When we take out life insurance policies with banks or insurance companies, we are presented with a health questionnaire which, in most cases, we sign without carefully reading the questions about our health status. There have even been cases where people have signed a blank proposal which is then completed by an employee of the insurance company. This is a major mistake since, when the event covered by the policy (death or illness) occurs, it can block a payout to the beneficiaries of the insurance.

Article 10 of Law 50/1980, of October 8, 1980, concerning insurance policies, authorizes an insurer to block payments to the beneficiaries of a policy if its holder has fraudulently concealed known and relevant information about their state of health, about which they were specifically asked, and which had an effect on the claimed permanent full disability or, if applicable, death.

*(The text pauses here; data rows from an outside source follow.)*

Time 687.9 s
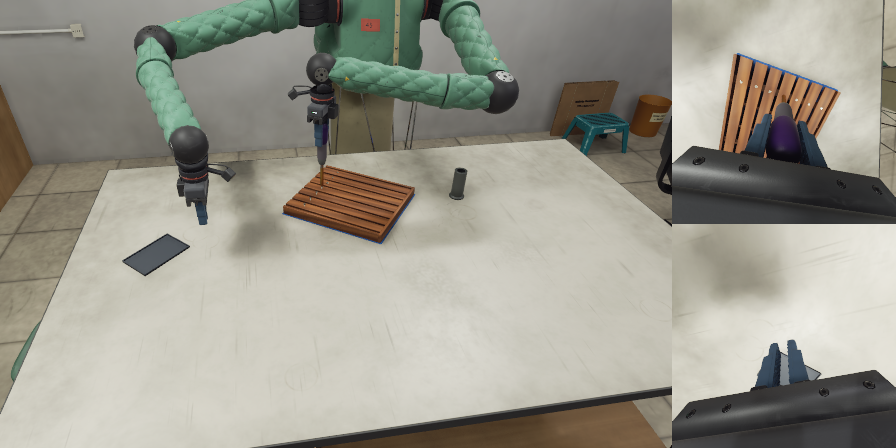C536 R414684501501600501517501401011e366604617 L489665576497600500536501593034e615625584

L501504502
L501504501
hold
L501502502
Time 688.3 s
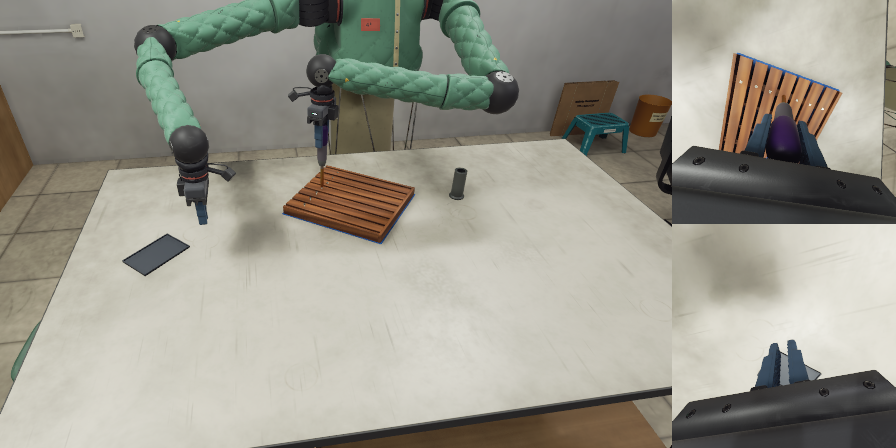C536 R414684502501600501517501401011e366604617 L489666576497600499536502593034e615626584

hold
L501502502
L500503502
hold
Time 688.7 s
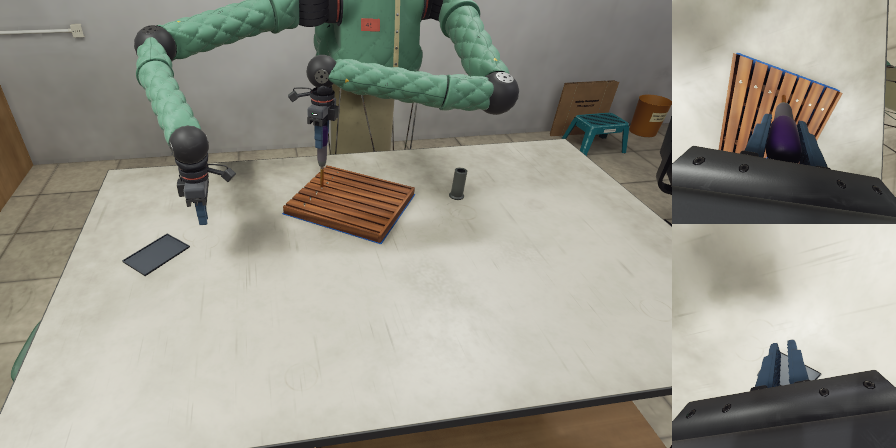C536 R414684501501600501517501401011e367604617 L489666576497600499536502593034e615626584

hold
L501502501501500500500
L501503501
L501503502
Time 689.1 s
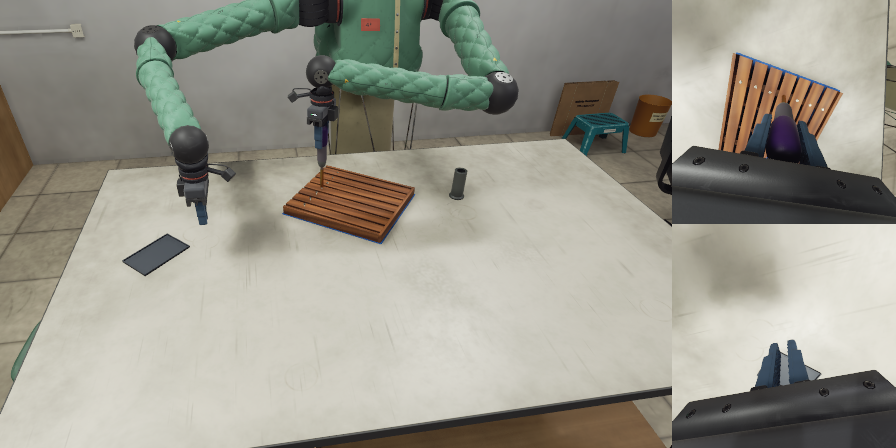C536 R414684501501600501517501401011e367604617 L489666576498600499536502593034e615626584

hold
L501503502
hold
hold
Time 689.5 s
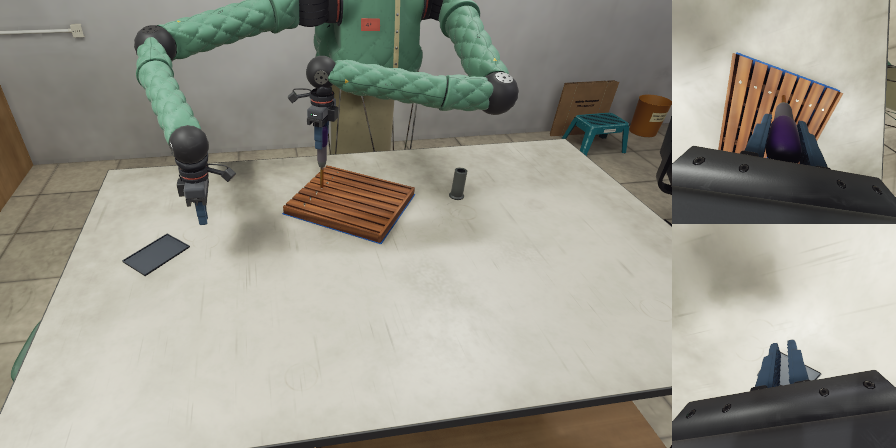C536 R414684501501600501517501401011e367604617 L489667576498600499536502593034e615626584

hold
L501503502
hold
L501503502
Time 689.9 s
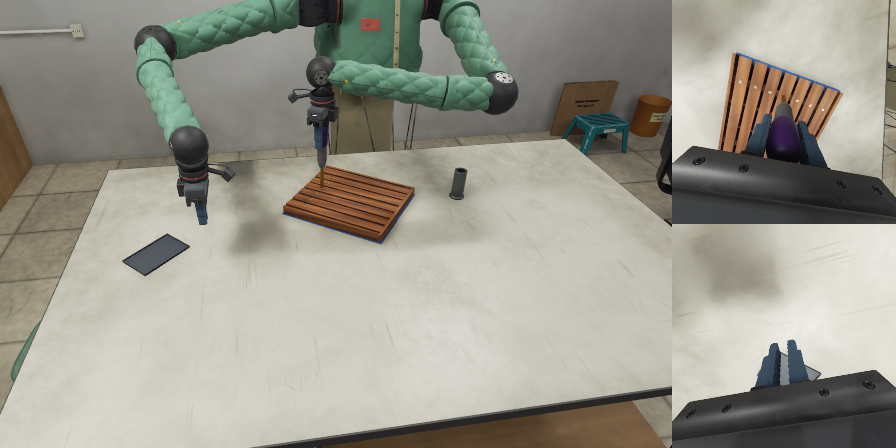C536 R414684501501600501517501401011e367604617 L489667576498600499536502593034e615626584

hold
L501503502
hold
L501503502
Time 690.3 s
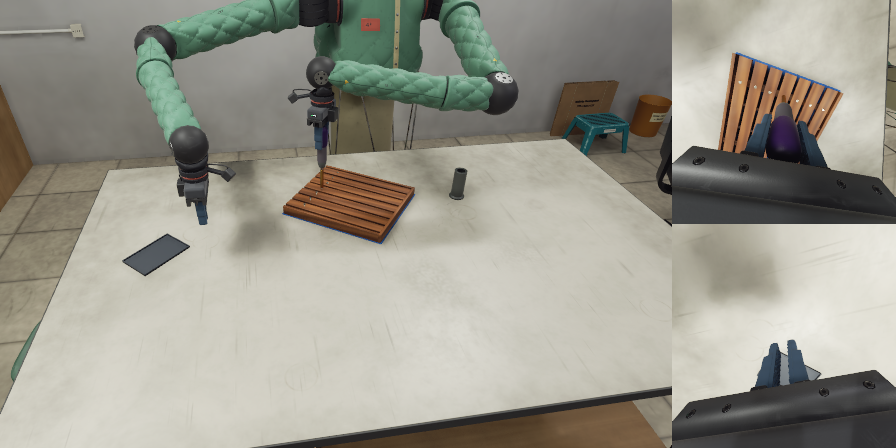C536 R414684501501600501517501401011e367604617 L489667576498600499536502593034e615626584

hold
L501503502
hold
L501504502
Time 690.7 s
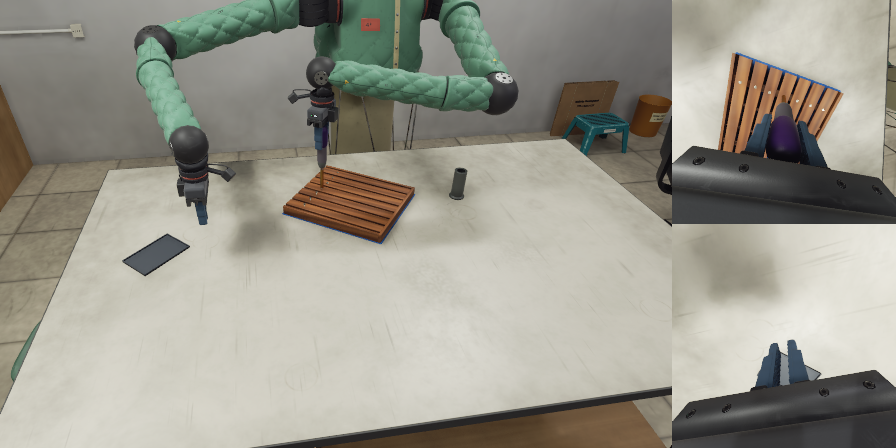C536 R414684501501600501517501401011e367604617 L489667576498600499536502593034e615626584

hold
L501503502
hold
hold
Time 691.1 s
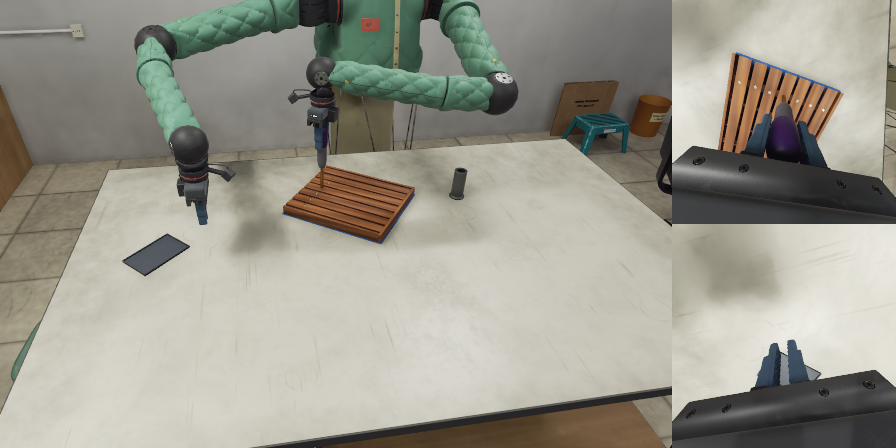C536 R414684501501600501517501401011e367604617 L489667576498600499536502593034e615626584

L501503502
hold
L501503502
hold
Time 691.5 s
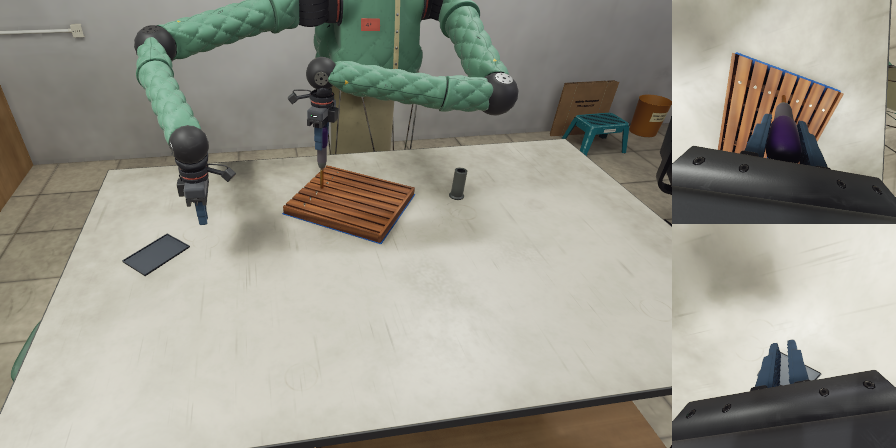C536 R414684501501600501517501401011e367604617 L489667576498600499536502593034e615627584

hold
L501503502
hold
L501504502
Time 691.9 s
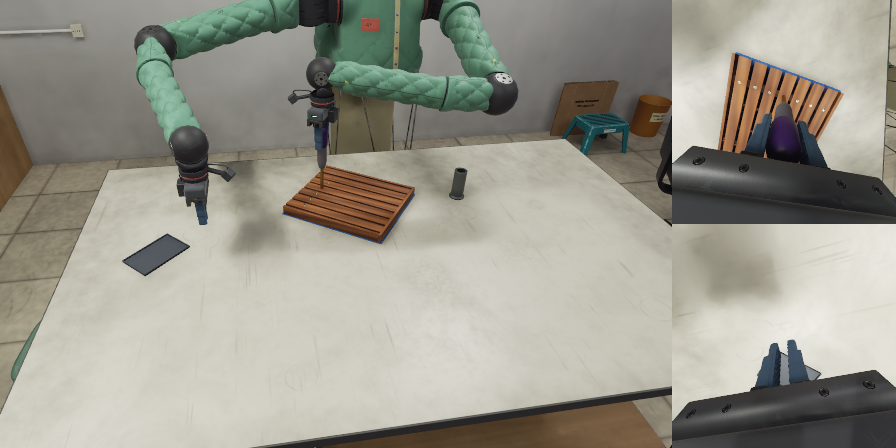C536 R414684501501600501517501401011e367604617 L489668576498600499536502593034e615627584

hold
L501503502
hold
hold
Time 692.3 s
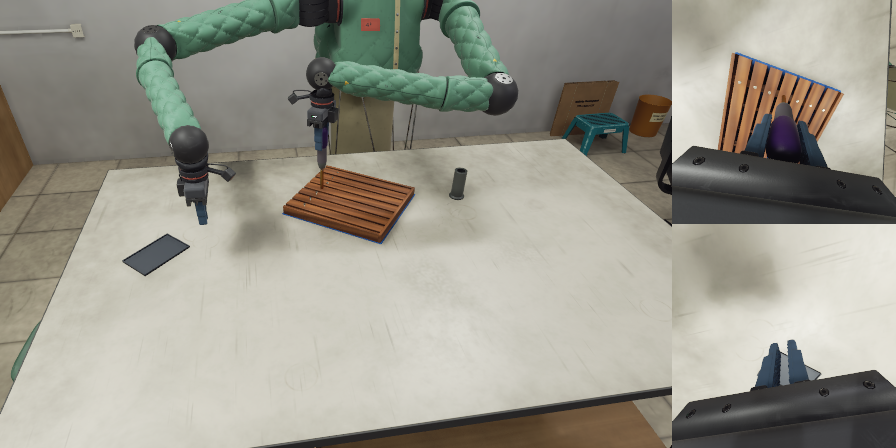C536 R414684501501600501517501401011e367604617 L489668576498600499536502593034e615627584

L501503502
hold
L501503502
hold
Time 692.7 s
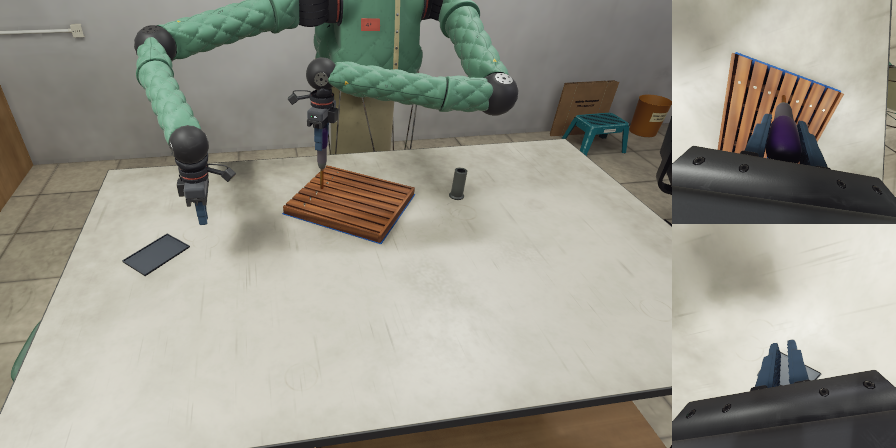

Even if the health questionnaire does not reference the condition suffered by the policy holder, and the illness was not the cause of incapacity or death, it remains obligatory to inform an insurer of it to be able to collect payment.
In its recent ruling of 15th November 2021, the Civil Chamber of the Supreme Court rejected a claim against an insurer because it was not possible to determine negligence on the part of the insurance company simply because it did no carry out a medical check to verify possible illnesses, since the policy holder’s failure to declare antecedents of his own mental health about which he was asked exempted it from having to pay out because “the insurer could not be required to carry out indeterminate checks for possible illnesses as, given the negative answers provided in the original questionnaire, it would have subjected the insured party to an investigation in genere”.